Au lieu d’être heureux qu’il y ait un témoignage honnête sur nous, une histoire vraie qui nous révèle notre histoire existentielle, nous commençons, par orgueil et par honte, à édulcorer les règles astrologiques en nous plongeant trop tôt dans la psychologie et en explorant notre destin de manière systémique, pensant finalement que le destin nous réserve tout ce que nous voulons si nous le voulons.

Cependant, notre radix est un cadre de destinée dont nous ne sortirons pas de toute notre incarnation. Nous ne sommes pas au-dessus des étoiles, nous devons en tirer le meilleur parti.

En réalité, notre radix est aussi une représentation de notre relation avec Dieu. Tout le reste, c’est-à-dire notre destin, s’est développé à partir de cette relation. L’idéal de chaque position et constellation astrologique est le divin en nous, que nous pourrions faire naître si nous réalisions cet idéal. Ce qui contredit cet idéal dans notre personnalité empêche ce processus de notre illumination.

Celui qui peut accepter l’index de Dieu, ou qui évalue son radix en fonction de l’idéal que nous devrions atteindre, deviendra une personne de plus en plus noble, semblable à Dieu. Une lumière commencera à briller en lui, grâce à laquelle il sera capable de distinguer naturellement la vérité des ténèbres. Il voit le vrai, le beau et le fécond aussi clairement que, d’autre part, il voit sans aucun doute le mensonge, la laideur et la corruption.
C’est ce que je veux dire par l’unique vérité absolue qui nous révèle le divin et le merveilleux, mais qui nous permet aussi de reconnaître immédiatement ce qui est éloigné de Dieu et l’erreur.

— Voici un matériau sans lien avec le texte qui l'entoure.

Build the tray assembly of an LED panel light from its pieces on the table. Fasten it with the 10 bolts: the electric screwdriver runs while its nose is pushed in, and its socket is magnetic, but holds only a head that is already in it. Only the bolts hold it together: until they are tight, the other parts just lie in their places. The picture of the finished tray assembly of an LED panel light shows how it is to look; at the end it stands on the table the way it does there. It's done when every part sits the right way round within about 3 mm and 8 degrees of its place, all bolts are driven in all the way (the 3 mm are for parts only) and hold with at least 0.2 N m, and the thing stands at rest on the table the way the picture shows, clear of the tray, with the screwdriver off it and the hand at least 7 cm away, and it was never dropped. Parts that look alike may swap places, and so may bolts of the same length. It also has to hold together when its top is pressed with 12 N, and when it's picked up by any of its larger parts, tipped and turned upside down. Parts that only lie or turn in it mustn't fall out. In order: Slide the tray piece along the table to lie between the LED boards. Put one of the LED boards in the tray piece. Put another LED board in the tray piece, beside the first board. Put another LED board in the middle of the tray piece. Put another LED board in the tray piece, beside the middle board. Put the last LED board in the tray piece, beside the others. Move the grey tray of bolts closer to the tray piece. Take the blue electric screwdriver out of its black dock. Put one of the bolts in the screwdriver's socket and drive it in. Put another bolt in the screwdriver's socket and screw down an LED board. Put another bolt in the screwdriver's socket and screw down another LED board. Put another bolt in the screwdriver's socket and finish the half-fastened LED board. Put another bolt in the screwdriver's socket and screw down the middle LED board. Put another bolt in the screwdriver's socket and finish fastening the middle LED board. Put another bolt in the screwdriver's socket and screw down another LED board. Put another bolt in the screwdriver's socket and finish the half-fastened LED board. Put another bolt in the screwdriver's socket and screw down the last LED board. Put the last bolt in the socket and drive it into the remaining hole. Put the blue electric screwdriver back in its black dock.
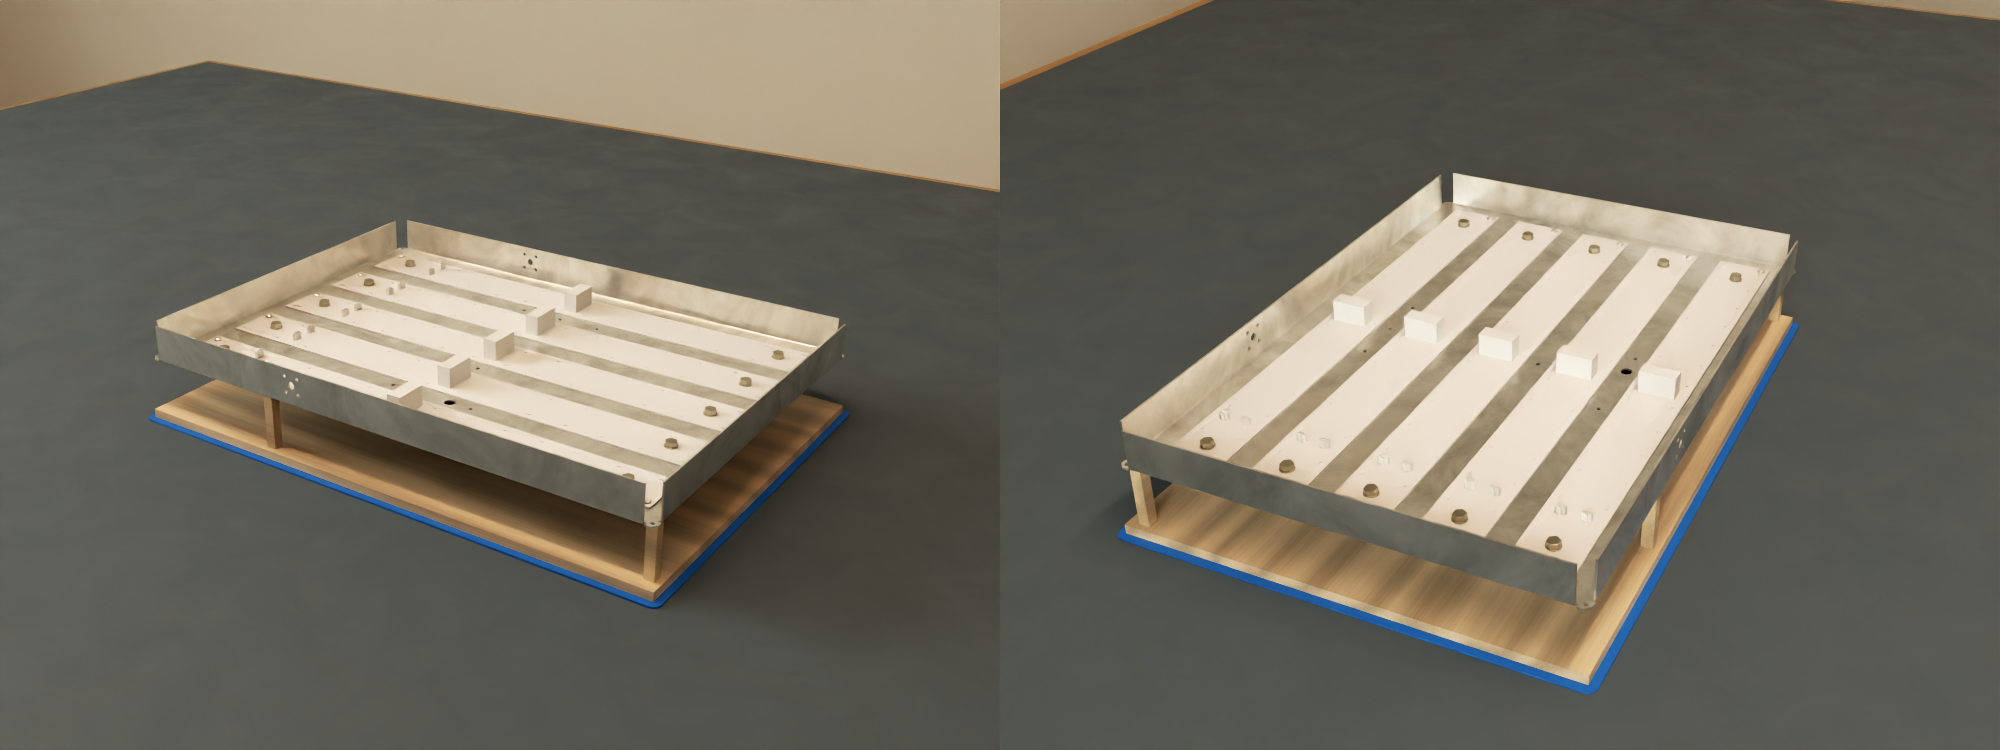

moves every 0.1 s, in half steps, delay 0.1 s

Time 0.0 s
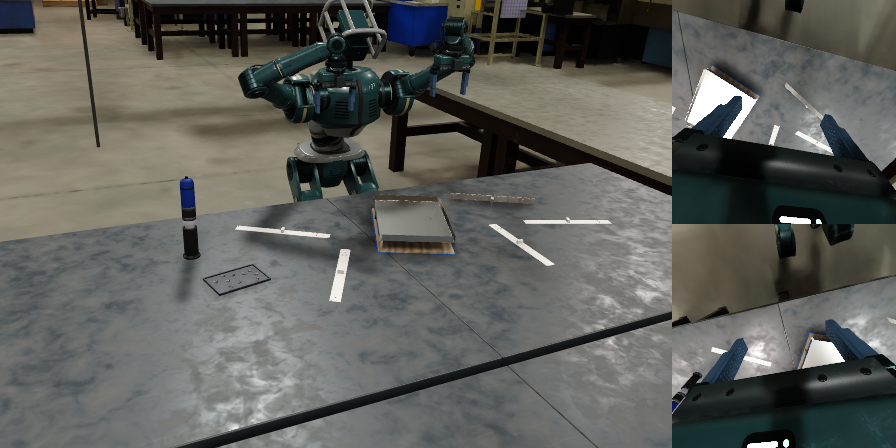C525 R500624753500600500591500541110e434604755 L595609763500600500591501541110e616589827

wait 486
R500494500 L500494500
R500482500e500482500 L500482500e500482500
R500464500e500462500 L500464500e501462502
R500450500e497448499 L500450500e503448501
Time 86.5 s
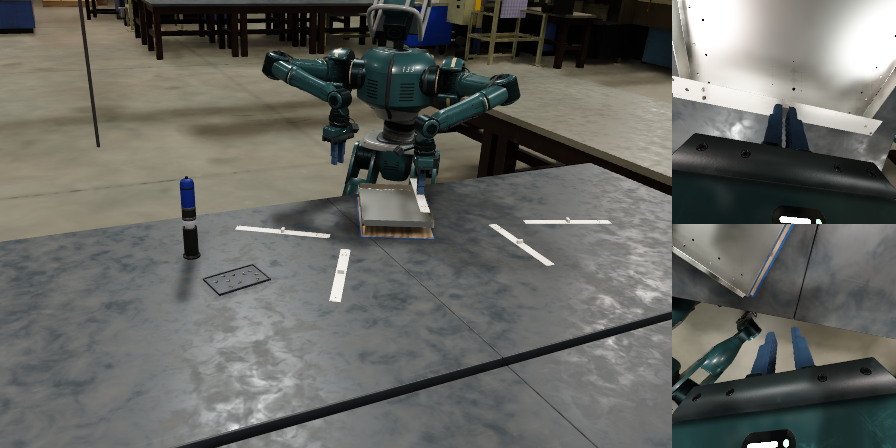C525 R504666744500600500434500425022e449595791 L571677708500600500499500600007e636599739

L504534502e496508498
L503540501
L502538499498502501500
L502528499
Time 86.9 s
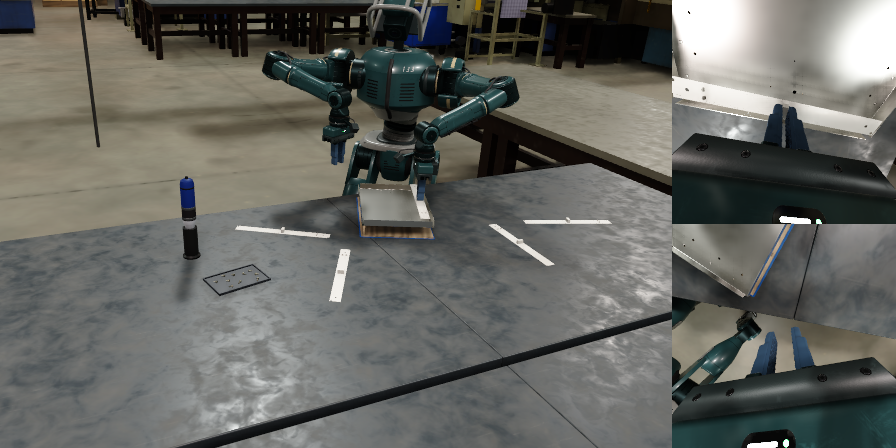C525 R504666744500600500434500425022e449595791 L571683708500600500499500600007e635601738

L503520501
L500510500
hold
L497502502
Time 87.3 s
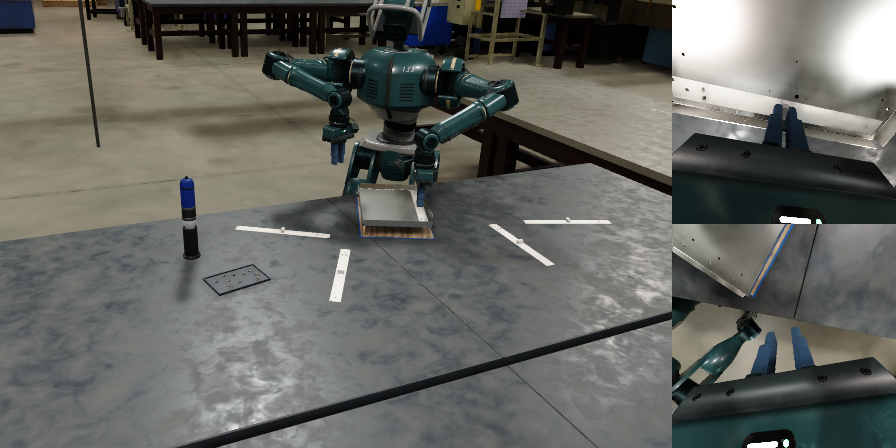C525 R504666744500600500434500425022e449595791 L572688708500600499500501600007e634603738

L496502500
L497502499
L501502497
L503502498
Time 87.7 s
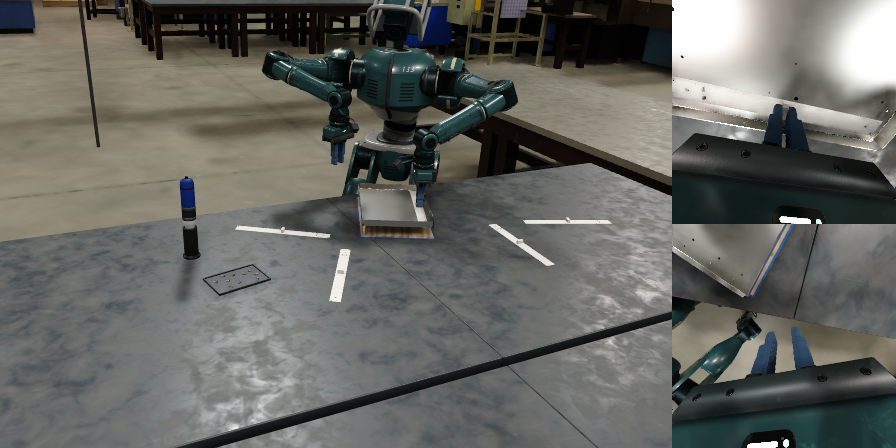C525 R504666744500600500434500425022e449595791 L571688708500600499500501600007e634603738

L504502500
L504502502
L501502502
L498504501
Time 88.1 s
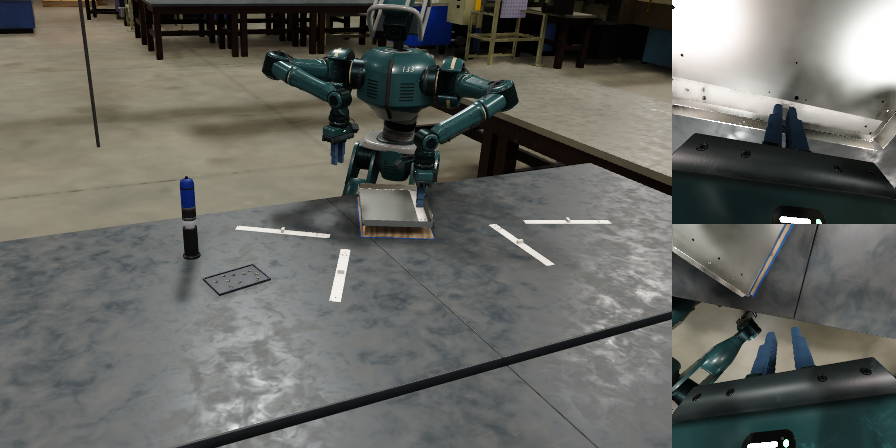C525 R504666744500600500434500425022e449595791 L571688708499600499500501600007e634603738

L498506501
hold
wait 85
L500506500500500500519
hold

Mais celui qui ne veut pas accepter l’index de Dieu, l’idéal en tout, qui veut remettre en question ce qui est moral et ce qui est immoral, ce qui est beau et ce qui est laid, parce qu’il ne veut pas reconnaître ses défauts de caractère et les actes passés de ses incarnations précédentes, mais qui ne peut pas non plus le sentir dans son âme, celui-là ne pourra pas allumer en lui cette lumière qui lui révèle le divin.

Que ce soit Krishna, Hermès Trismégiste, Zarathoustra ou Jésus. Chacun d’entre vous a enseigné la distinction entre les paires d’opposés, comme il existe en astrologie la domination, l’exaltation ou l’exil et la chute, etc.